The timing mark stamped on flywheel is 1/8″ wide, knurled, and painted yellow. The 1/8″ width provides a tolerance of one degree when setting the timing. On Series 40-50, the timing mark is stamped “ADV 4°” and gives a timing setting 4° to 5° ahead of upper dead center. See figure 10-69. On Series 70, the timing mark is stamped “ADV 6°” and gives a timing setting 6° to 7° ahead of upper dead center.
The upper dead center mark on flywheel, stamped “U.D.C. 1-8”, follows closely behind the 1951 Buick ignition timing mark as the fly wheel rotates. See figure 10-69. This mark must not be used for ignition timing.
1951 Buick Ignition Timing
Correct 1951 Buick ignition timing exists when the timing mark on flywheel is in line with the index mark on flywheel housing at instant that number one spark plug fires. It is desirable to have the index mark at the leading edge of timing mark; however, any position within the yellow band will give proper performance and economy.
1951 Buick ignition timing in advance of the specified setting may cause roughness in engine operation, even though high octane fuel is used. If detonation or “spark knock” is experienced with 1951 Buick ignition timing set as specified refer to paragraph 3-5 (d) for information on fuel requirements.
Setting Timing with Synchroscope
1951 Buick ignition timing should be checked with a synchroscope or power timing light because this shows the actual timing with engine running. NOTE: Contact point opening must be within specified limits before setting 1951 Buick ignition timing (par. 10-45).
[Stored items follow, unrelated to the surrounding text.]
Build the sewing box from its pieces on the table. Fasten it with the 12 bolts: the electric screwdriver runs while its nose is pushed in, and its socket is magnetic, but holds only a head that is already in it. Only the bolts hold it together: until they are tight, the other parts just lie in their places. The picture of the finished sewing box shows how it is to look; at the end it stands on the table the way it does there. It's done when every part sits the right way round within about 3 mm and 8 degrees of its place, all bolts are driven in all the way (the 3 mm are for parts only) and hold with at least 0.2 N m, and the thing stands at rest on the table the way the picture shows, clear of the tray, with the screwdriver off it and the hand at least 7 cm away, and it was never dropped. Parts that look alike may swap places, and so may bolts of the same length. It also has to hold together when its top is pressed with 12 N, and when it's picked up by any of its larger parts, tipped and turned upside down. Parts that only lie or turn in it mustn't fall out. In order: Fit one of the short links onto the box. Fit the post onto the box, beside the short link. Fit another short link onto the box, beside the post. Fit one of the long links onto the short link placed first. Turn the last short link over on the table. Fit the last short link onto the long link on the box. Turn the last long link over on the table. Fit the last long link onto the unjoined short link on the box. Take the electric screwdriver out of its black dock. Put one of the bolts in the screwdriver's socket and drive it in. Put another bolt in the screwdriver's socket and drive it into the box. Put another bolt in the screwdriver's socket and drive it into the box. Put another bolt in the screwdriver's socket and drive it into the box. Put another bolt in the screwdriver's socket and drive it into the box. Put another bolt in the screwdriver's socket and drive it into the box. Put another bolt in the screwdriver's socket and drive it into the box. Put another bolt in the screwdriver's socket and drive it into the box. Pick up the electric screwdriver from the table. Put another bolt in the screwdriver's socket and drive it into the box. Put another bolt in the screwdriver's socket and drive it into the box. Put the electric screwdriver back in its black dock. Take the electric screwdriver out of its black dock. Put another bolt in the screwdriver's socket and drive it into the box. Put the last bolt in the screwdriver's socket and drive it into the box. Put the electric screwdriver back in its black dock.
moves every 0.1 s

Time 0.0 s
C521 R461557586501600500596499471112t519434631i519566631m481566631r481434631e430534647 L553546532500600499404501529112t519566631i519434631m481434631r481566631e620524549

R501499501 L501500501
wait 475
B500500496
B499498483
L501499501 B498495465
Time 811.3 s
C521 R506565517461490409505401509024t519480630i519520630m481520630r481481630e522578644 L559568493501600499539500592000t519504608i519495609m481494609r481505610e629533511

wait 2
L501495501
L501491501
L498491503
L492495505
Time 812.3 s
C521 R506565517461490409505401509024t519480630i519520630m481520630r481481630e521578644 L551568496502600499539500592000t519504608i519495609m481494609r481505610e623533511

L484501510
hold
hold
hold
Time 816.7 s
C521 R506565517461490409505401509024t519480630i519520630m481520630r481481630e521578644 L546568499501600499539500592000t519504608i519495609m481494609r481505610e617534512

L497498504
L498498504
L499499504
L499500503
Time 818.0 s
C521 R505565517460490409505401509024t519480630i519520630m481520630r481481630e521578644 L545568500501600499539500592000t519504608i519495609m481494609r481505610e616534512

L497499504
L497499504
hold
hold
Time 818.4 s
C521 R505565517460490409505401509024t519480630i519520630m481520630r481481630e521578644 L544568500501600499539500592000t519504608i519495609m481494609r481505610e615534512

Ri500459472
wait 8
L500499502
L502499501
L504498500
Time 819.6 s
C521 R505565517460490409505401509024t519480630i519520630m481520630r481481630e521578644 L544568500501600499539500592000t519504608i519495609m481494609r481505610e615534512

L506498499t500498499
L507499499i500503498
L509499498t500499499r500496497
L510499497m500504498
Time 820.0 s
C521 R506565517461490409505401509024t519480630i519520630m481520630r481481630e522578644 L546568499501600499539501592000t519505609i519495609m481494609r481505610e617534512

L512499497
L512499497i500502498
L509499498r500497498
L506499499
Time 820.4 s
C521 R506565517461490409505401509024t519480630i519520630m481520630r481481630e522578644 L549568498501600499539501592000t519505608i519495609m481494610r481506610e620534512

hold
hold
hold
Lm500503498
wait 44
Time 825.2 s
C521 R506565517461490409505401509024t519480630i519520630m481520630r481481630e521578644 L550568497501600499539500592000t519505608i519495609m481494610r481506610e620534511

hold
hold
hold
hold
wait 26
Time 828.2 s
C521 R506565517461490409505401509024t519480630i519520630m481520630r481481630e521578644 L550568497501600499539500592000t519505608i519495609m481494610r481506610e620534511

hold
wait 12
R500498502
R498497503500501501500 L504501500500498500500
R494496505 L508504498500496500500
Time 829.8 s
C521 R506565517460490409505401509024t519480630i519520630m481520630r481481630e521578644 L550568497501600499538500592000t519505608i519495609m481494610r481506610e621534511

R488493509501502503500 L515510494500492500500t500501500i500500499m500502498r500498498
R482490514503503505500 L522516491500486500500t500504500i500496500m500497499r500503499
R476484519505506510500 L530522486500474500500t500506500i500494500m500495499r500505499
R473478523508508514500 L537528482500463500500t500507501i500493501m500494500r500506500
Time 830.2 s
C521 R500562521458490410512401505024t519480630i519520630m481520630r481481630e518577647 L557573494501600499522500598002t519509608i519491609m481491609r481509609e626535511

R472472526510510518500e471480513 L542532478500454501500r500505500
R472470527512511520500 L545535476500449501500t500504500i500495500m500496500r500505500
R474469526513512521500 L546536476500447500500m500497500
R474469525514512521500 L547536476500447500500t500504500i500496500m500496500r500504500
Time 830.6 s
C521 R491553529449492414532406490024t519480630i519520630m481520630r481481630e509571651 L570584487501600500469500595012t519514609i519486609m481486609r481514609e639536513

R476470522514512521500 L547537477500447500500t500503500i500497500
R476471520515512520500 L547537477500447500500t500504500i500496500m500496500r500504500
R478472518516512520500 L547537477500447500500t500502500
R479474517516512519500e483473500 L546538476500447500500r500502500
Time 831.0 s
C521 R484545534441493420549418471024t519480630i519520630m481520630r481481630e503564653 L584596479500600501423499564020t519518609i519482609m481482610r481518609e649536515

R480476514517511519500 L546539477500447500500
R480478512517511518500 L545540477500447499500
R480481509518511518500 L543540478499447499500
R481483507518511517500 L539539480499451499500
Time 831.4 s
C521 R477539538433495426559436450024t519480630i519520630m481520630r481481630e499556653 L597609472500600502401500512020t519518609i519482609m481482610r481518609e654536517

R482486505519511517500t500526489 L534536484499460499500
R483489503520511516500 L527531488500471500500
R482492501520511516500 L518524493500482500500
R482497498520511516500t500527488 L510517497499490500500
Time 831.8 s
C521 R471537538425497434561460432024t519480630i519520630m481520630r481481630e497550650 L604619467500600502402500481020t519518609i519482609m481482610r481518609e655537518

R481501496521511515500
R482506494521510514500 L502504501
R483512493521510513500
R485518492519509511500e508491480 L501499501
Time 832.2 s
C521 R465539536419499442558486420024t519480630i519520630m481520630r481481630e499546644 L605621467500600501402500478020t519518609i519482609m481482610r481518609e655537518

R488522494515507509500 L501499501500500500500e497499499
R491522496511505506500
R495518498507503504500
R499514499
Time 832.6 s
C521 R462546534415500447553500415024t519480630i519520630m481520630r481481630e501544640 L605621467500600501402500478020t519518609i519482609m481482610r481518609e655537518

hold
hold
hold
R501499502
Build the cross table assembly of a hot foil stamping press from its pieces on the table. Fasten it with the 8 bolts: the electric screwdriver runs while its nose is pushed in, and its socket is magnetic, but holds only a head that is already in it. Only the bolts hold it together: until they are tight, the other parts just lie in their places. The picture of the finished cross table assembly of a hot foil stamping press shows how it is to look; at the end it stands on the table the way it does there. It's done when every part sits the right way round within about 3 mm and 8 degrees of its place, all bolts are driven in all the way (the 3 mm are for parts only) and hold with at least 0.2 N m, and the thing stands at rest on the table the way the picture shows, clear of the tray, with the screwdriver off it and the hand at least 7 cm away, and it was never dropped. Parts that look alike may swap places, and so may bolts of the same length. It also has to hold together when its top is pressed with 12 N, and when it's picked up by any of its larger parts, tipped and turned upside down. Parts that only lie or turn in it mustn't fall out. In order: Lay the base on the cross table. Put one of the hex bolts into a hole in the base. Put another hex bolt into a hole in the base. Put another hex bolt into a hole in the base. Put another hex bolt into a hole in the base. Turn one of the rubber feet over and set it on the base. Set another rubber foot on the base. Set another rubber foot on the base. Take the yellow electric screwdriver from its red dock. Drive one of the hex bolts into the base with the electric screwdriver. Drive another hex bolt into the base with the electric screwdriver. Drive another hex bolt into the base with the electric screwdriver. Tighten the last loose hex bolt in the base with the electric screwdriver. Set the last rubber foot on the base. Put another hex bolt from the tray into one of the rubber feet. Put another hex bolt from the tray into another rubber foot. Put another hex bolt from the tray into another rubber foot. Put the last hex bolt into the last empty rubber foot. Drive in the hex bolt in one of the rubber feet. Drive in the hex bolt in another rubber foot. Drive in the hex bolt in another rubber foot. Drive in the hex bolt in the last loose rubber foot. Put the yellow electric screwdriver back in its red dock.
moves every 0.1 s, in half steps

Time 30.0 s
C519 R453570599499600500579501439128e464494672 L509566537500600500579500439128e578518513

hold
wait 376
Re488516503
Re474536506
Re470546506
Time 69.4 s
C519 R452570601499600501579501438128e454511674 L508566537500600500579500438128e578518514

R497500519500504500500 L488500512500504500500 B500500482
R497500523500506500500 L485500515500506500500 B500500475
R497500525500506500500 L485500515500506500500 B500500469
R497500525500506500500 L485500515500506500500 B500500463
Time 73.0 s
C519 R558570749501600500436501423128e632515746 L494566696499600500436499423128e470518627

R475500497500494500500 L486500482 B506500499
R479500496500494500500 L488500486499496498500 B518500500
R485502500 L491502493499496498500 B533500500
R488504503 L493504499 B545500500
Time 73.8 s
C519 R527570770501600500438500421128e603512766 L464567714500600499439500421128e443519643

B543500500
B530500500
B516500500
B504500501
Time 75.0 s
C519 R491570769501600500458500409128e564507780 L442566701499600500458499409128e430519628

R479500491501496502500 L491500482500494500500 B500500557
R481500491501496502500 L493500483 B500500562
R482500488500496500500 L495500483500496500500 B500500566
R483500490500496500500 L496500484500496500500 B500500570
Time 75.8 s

- Remove timing hole cover. Connect synchroscope or power timing light to No. 1 spark plug wire at the plug or the distributor cap, in accordance with instructions of instrument manufacturer.
- Start engine and set it to idle at a speed not to exceed 350 RPM so that centrifugal and vacuum advance mechanisms are not in operation. This is absolutely necessary to insure correct timing.
- Direct the beam of timing light into the timing hole so that the timing mark on flywheel and index mark on flywheel housing can be observed. See figure 10-69. The index mark must fall within the yellow band of the 1951 Buick ignition timing mark for proper timing.
- If necessary, loosen attaching bolts and turn the distributor housing very slowly in direction required to make the index mark fall within the yellow band of the 1951 Buick ignition timing mark and as near leading edge of band as possible. Tighten distributor attaching screws and recheck timing.
- Reset engine idle to 450 RPM. Install spark plug cover and timing hole cover.
10-48 1951 BUICK SPARK PLUG CLEANING AND ADJUSTMENT
Removal and Inspection
- Use a 13/16″ socket wrench to remove all spark plugs. An oversized or worn wrench may distort the spark plug shell and crack the insulator. If socket wrench is allowed to press against the outer end of plug, the insulator will be cracked or broken. See figure 10-70.
1951 Buick Spark Plug Cleaning
Spark plugs which have carbon or oxide deposits should be cleaned in a blast type spark plug cleaner. Scraping with a pointed tool will not properly remove the deposits and may damage the insulator. The following procedure covers use of the AC spark plug cleaner; however, the same principles apply to the use of any blast type cleaner.
- If spark plugs have a wet or oily deposit dip them in a degreasing solvent and then dry thoroughly with dry compressed air. Oily plugs will cause the cleaning compound to pack in the shell.
- Make sure that cleaner nozzle is not worn excessively; otherwise, the cleaning compound will not be properly directed into the shell.
- Place spark plug in adapter of proper size and hold adapter and plug in spark plug cleaner with one hand. Push cleaner hood half way down to “air-blast” position to blow out loose dirt and dry out plug, then press hood all the way down to “cleaning-blast” position and hold for 2 or 3 seconds. See figure 10-71.
Adjusting 1951 Buick Spark Plug Gap
Use round wire feeler gauges 0.023″ and 0.028″ in diameter to check the gap between spark plug electrodes. Flat feeler gauges will not give a correct measurement if the electrodes are worn. See figure 10-72.
Adjust gap to 0.023″ “GO” and 0.028″ “NO GO” by bending the side electrode only; bending the center electrode will crack the insulator.
Setting spark plug gap to any other specification to improve idle or effect other changes in engine performance is not recommended.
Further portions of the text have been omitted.